Created attachment 351558 [details] [review] curlhttpsrc: Random cleanup
Hi Sebastian, Apologies for the very delayed response, this got lost under a lot of other things. I agree that the whole response being placed into the buffer isn't ideal. I do remember trying to get it to deliver chunk by chunk, but it's been so long now that I can't quite remember where I got with it. Someone else from Fluendo did fork the github repository and made a version which does deliver chunk by chunk, so that would be a good place to start. As for the patch, is this something you're proposing to change, or would you need me to do it? (Just to make sure we don't duplicate effort)
Ok, might be best to merge that from the Fluendo repository then. Can you prepare a patch with that and also my changes from above? That would be great :)
Hi Sebastian, I've managed to get some time to look at this. Do you have any idea at the moment about what the release schedule for the 1.14 release is going to be?
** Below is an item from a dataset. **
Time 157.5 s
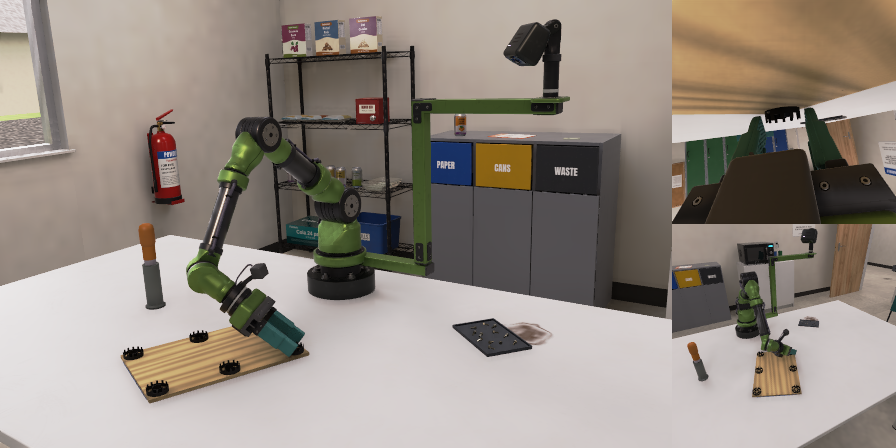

It would be nice to get this in for the next release, if at all possible. -Sam
You still have a month or two for 1.14
Created attachment 356056 [details] [review] Add curlhttpsrc with chunked data delivery Hi Sebastian, I've just attached a new patch file which is based on a reworked version of curlhttpsrc which delivers data in chunks rather than in the single buffer, as well as incorporating your changes. Let me know what you think! :) -Sam
Does this include the changes from the Fluendo code that you mentioned?
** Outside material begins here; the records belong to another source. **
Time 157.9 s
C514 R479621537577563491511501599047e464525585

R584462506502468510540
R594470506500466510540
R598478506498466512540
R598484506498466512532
Review of attachment 356056 [details] [review]: Just very shortly went over the code, some comments below ::: ext/curl/gstcurlhttpsrc.c @@ +7,3 @@ + * Based on the GstElement template, courtesy of + * Copyright (C) 2005 Thomas Vander Stichele <thomas@apestaart.org> + * Copyright (C) 2005 Ronald S. Bultje <rbultje@ronald.bitfreak.net> This can probably go away, it's a template after all and not really doing anything @@ +1704,3 @@ + g_mutex_lock (&s->buffer_mutex); + s->buffer = + realloc (s->buffer, (s->buffer_len + chunk_len + 1) * sizeof (char)); Use g_realloc(), g_malloc(), g_free() please @@ +1711,3 @@ + memcpy (s->buffer + s->buffer_len, chunk, chunk_len); + s->buffer_len += chunk_len; + g_cond_signal (&s->signal); You also need to signal in GstBaseSrc::unlock(), and then go out of ::create() (etc) ASAP, returning GST_FLOW_FLUSHING. And all following calls until GstBaseSrc::unlock_stop should behave the same (immediately return GST_FLOW_FLUSHING).
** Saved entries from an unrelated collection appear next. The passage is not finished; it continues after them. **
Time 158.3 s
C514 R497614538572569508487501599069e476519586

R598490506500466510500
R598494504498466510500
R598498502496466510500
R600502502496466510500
Hi Sebastian, I'll incorporate your requested changes now. I just have one question though about the expected behaviour of the source element when it's sending flushing. In the documentation I can find, that means that the element should be discarding all buffers. In the case of a running HTTP transfer, does that mean I should drop any received buffers from the remote server that I haven't yet sent downstream? Given that the downstream is then not receiving some part of the resource that has been requested, should I cancel the in-flight HTTP request, and then send GST_FLOW_EOS the next time ::create() is called after ::unlock_stop()? At a cursory glance, this seems to be the behaviour of souphttpsrc. Or have I got the wrong end of the stick here?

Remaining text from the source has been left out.